Intel dreams of the PC’s future: ‘Ambient PCs,’ fancy fabrics, and a monster dual-display gaming rig - baileyhavereste
adam_patrick_murray@idg.com Intel shows off its latest concept PC at Computex: the Ambient Personal computer. Will an edge showing be in your next laptop?
Intel showed off its two-fold-screen "Tiger Rapids" concept PC unlikely year at Computex. This year, dual-block out laptops became reality. In real time, it's along to the close innovation: the Ambient Personal computer, settled around an "edge display" that will allow you to interact with your laptop without even opening it.
That's not to say that Intel doesn't continue to innovate in dual-screen PCs. Its "Honeycomb Glacier" concept PC puts an additional rectangular screen above the keyboard—and so lifts IT and the conventional presentation on an upward hinge. Intel also continuing the course set by HP's leather-bound and Grant Wood PCs past display off some fabric-clad, dual-screen displays with "Twin Rivers".
All told, Intel's concept PCs look to be well received away PC vendors, who are using the innovative designs to disperse the idea that the PC is dying. Let's pitch in.
The Ambient PC
What Intel is calling the Ambient Microcomputer looks slightly familiar—imagine a Galaxy Notation Edge, but as a laptop. That should make you an idea of what the Close Personal computer looks like patc closed: a bladed, bowed flat solid of glass pokes out, with just sufficiency board for a row of icons.

Intel's Ambient PC.
That tabloid of meth is a touch screen, still, and when I touched the icons small apps seemed to launch. A calendar open aweigh a sliding row of blocked-verboten appointments and their multiplication; when I touched the Spotify icon, I could hear faint music push its issue of the laptop's speakers. (No of the speakers appeared to be exposed to the outside world-wide, which meant that the audio was a little covered.)
That's not all, though. Inside the Ambient PC laptop computer lurks an array of far-field microphones, which triggered Amazon's Alexa when another user radius a wake word.
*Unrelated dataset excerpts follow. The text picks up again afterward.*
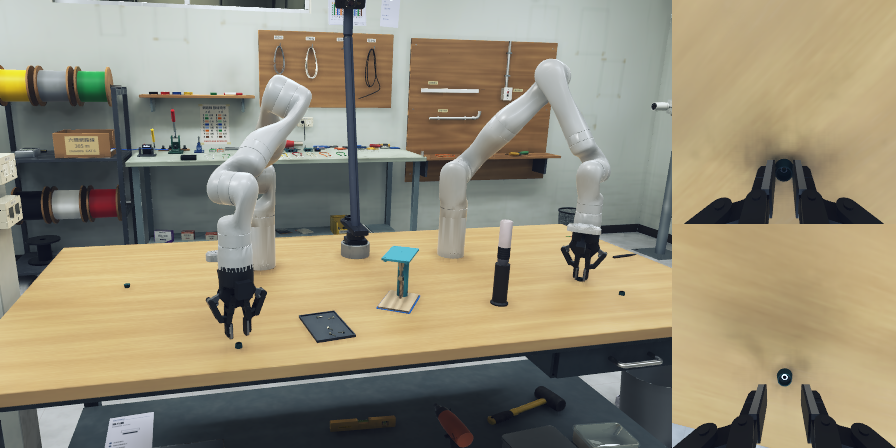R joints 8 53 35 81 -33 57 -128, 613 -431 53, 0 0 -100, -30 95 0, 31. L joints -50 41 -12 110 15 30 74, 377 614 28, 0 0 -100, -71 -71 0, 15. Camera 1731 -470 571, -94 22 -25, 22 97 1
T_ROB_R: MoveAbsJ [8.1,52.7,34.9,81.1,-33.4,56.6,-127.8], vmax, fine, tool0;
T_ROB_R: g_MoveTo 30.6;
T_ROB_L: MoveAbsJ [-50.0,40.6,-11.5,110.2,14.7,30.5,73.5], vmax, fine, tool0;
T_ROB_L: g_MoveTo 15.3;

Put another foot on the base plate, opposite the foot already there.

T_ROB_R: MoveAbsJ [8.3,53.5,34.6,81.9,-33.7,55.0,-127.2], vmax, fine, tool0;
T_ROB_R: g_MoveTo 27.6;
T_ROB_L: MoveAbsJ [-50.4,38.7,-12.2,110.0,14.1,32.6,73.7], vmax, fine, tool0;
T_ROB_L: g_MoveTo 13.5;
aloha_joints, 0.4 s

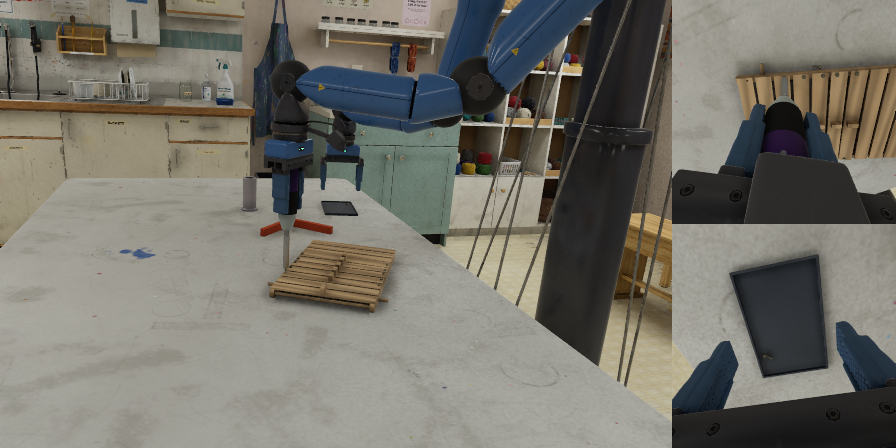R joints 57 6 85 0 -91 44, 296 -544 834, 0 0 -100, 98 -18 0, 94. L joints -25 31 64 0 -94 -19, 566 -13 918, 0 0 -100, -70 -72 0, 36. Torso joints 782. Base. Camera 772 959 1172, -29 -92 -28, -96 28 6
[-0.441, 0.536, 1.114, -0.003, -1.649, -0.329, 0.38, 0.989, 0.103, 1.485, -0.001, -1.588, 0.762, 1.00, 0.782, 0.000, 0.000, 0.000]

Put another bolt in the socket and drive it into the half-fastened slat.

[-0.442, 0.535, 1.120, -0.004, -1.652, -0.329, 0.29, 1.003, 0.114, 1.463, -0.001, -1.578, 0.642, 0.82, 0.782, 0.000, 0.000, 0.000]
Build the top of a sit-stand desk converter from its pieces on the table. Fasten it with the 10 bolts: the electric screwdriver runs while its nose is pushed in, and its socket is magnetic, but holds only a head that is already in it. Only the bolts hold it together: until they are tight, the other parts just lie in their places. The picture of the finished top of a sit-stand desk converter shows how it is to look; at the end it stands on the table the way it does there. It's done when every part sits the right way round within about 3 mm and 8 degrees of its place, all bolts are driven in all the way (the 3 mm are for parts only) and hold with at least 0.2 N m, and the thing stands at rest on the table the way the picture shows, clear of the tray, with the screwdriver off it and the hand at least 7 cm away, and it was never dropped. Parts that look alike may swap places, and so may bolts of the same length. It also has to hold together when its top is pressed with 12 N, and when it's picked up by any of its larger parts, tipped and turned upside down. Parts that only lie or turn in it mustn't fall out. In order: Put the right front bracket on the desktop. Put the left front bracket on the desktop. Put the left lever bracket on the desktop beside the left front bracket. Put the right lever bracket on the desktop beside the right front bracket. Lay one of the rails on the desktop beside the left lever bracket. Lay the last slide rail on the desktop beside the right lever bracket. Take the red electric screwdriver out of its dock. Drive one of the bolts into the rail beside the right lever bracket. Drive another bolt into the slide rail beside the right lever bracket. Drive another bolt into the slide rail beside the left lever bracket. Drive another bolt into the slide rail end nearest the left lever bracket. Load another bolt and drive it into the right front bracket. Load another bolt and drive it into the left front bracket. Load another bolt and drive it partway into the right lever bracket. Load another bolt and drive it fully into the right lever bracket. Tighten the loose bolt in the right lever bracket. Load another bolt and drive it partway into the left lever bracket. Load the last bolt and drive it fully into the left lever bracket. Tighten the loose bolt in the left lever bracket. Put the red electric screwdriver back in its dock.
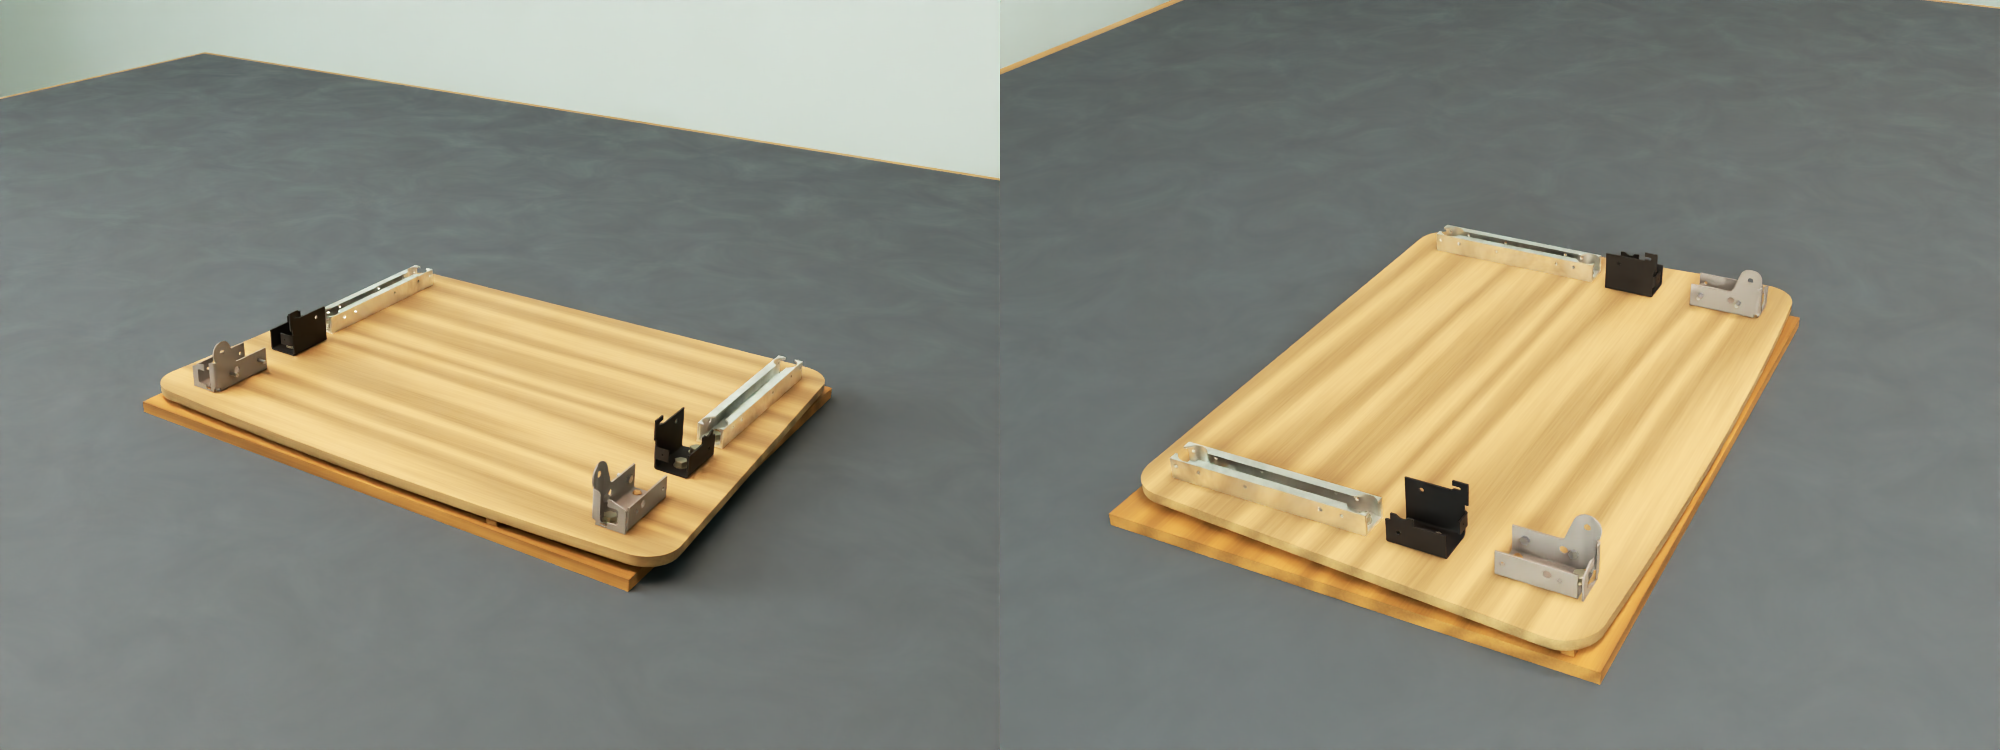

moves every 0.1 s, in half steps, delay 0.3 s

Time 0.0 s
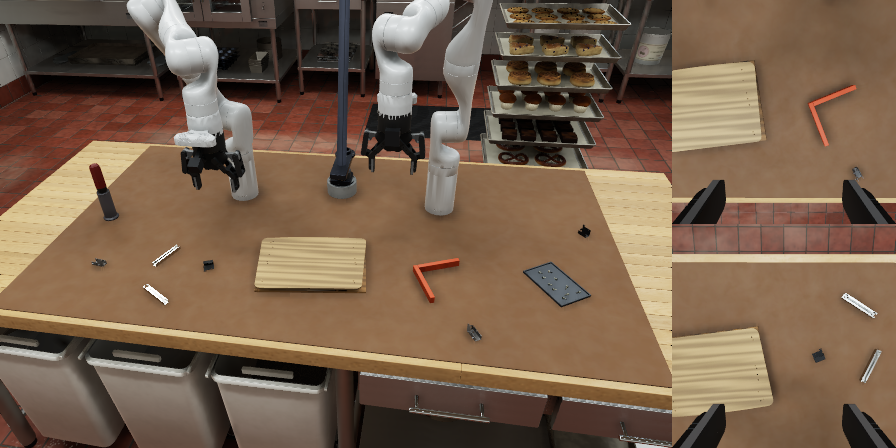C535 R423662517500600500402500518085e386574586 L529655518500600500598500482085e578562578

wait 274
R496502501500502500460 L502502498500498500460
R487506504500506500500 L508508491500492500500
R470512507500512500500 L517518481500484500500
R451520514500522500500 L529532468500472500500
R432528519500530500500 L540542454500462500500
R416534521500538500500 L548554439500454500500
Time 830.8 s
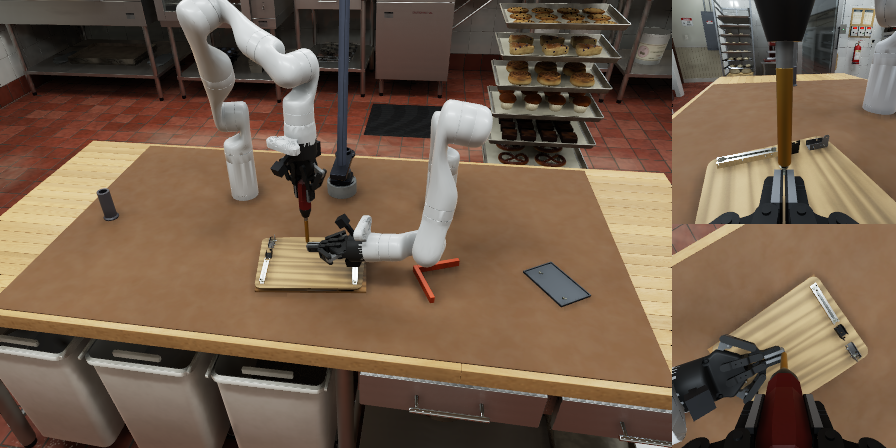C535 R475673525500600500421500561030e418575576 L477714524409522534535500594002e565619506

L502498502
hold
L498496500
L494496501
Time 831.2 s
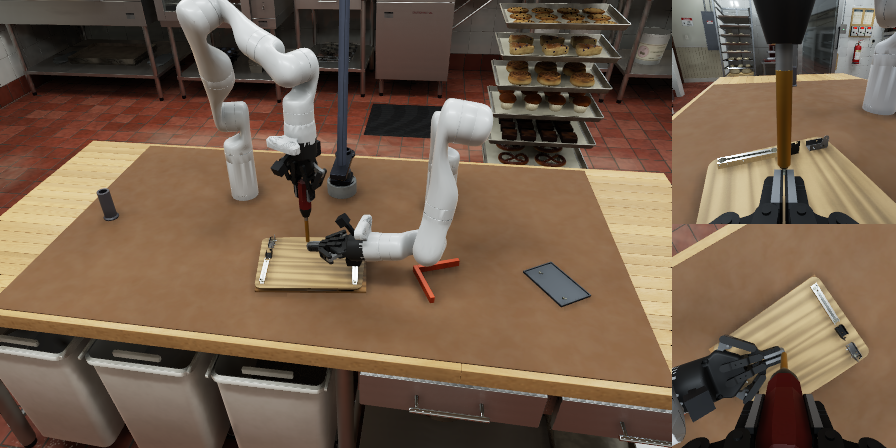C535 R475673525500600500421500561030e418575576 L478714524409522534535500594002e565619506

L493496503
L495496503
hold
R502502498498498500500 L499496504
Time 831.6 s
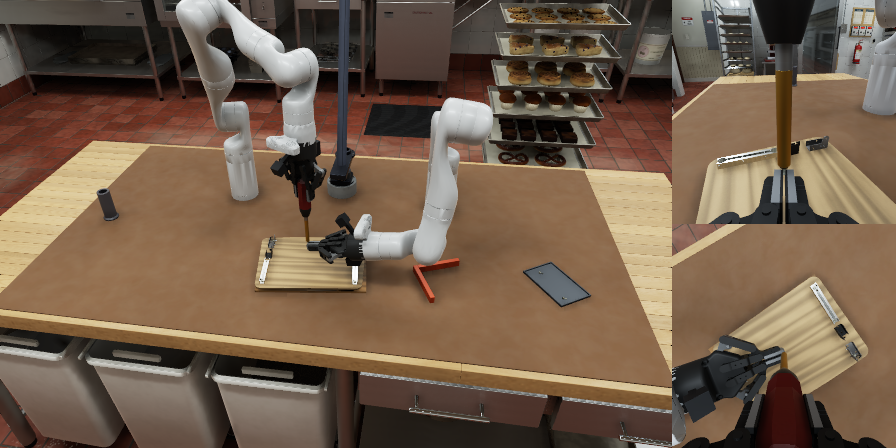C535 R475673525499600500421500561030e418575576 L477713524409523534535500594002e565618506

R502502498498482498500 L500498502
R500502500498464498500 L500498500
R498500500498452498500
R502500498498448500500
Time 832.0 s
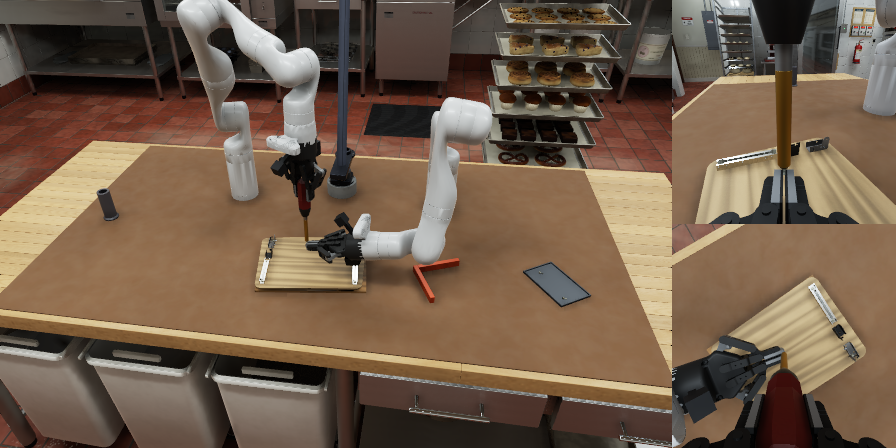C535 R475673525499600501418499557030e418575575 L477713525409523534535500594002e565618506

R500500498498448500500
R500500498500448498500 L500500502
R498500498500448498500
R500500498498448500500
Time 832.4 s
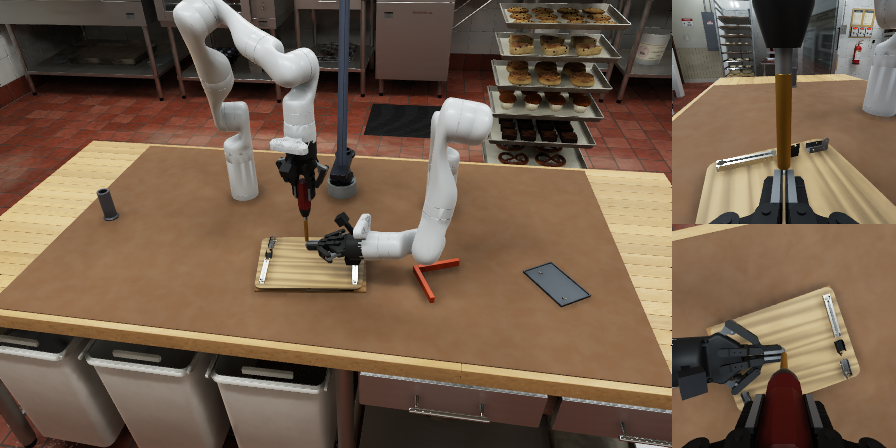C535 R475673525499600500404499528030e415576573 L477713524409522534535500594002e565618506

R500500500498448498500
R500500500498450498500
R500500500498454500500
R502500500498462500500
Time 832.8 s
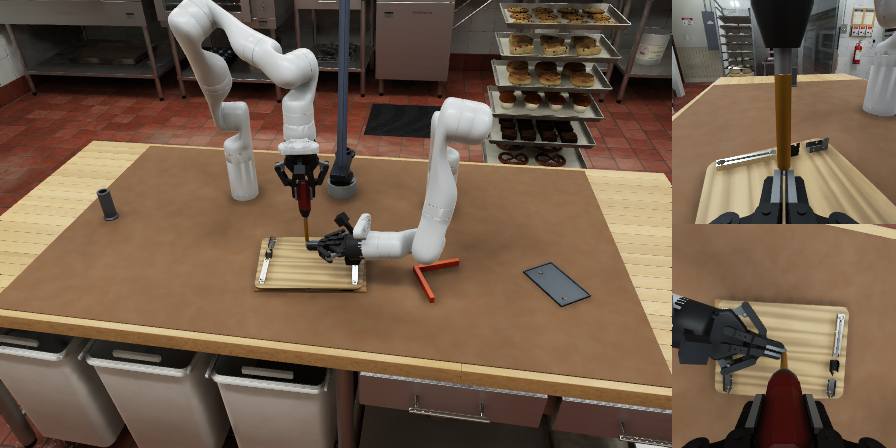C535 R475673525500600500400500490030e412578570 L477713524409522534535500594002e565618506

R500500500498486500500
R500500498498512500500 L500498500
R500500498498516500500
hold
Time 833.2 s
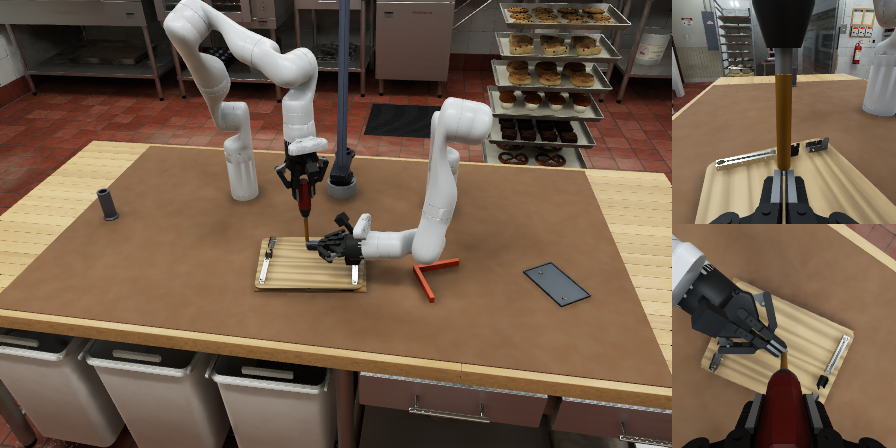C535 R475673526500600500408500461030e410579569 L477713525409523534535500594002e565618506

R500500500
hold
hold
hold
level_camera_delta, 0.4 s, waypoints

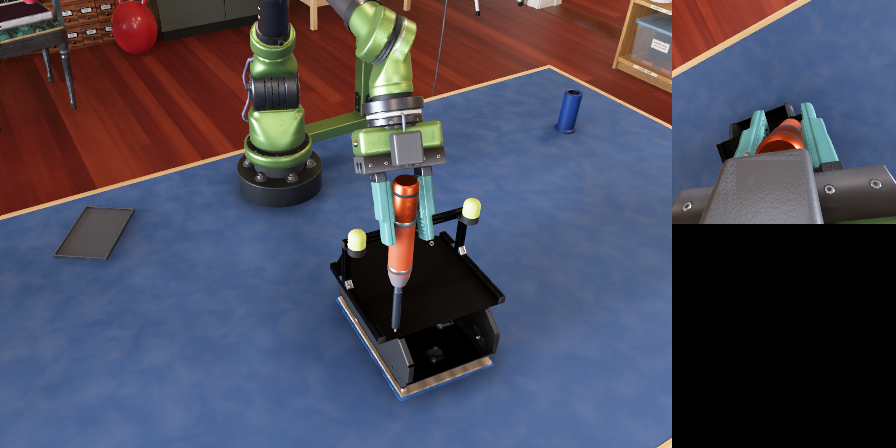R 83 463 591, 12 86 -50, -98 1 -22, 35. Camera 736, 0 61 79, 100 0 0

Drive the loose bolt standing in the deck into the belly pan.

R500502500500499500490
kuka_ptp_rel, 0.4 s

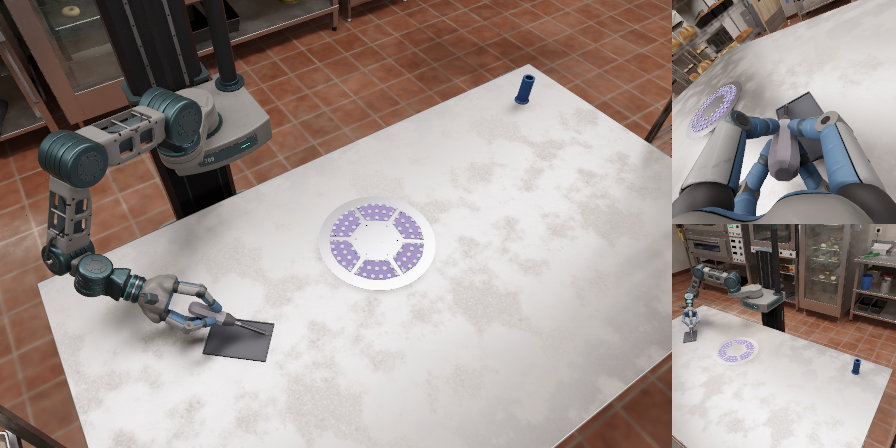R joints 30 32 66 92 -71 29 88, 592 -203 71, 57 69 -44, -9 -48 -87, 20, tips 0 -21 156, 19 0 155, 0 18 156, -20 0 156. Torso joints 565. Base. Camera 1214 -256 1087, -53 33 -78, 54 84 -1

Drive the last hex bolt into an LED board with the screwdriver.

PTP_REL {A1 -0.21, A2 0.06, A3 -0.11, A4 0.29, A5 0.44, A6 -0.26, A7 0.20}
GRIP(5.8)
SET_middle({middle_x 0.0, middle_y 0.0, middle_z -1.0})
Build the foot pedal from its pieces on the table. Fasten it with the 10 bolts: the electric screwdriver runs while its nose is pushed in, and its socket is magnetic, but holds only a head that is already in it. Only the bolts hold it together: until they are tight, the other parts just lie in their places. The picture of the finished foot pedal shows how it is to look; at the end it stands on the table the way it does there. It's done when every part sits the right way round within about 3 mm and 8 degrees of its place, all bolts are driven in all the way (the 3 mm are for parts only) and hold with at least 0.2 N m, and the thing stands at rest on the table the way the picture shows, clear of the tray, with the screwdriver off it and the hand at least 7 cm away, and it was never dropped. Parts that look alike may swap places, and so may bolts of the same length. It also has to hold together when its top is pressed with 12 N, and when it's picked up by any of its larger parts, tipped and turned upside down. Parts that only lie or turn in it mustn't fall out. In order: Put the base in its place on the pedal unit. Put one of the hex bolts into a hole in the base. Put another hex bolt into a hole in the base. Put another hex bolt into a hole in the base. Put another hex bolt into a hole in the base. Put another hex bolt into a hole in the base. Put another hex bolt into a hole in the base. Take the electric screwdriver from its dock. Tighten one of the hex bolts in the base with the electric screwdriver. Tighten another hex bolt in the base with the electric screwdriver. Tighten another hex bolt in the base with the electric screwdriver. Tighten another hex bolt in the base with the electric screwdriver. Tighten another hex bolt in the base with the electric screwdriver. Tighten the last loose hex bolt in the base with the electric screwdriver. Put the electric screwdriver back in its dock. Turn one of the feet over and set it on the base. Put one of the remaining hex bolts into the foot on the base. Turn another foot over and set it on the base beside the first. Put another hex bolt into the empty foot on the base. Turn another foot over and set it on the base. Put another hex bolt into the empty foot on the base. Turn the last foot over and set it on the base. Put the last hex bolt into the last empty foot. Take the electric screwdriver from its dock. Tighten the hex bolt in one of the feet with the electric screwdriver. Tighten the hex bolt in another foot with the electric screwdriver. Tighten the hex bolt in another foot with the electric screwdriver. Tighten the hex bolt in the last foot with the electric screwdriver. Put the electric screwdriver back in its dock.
The Intel Ambient Personal computer's "home silver screen".
A more newsworthy development is Intel's decision to admit an ambient, 360-degree camera. Folded shut, what you might usually toy with a "rear-veneer" camera as an alternative points upward. Intel executives said that the camera is in fact a 360-degree camera, then that when a user approaches the laptop computer, it can identify them via Windows Hello's nervus facialis recognition and automatically log them in, presumably indeed that they could and so access the calendar and other applications.
In a world where estimator vendors build privacy shutters into business PCs, the 360-degree camera was an interesting choice.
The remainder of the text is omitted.